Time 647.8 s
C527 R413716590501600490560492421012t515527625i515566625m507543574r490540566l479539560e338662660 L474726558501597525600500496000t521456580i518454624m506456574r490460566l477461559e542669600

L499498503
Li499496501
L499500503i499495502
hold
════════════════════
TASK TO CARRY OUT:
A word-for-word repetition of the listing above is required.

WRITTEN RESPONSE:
Time 647.8 s
C527 R413716590501600490560492421012t515527625i515566625m507543574r490540566l479539560e338662660 L474726558501597525600500496000t521456580i518454624m506456574r490460566l477461559e542669600

L499498503
Li499496501
L499500503i499495502
hold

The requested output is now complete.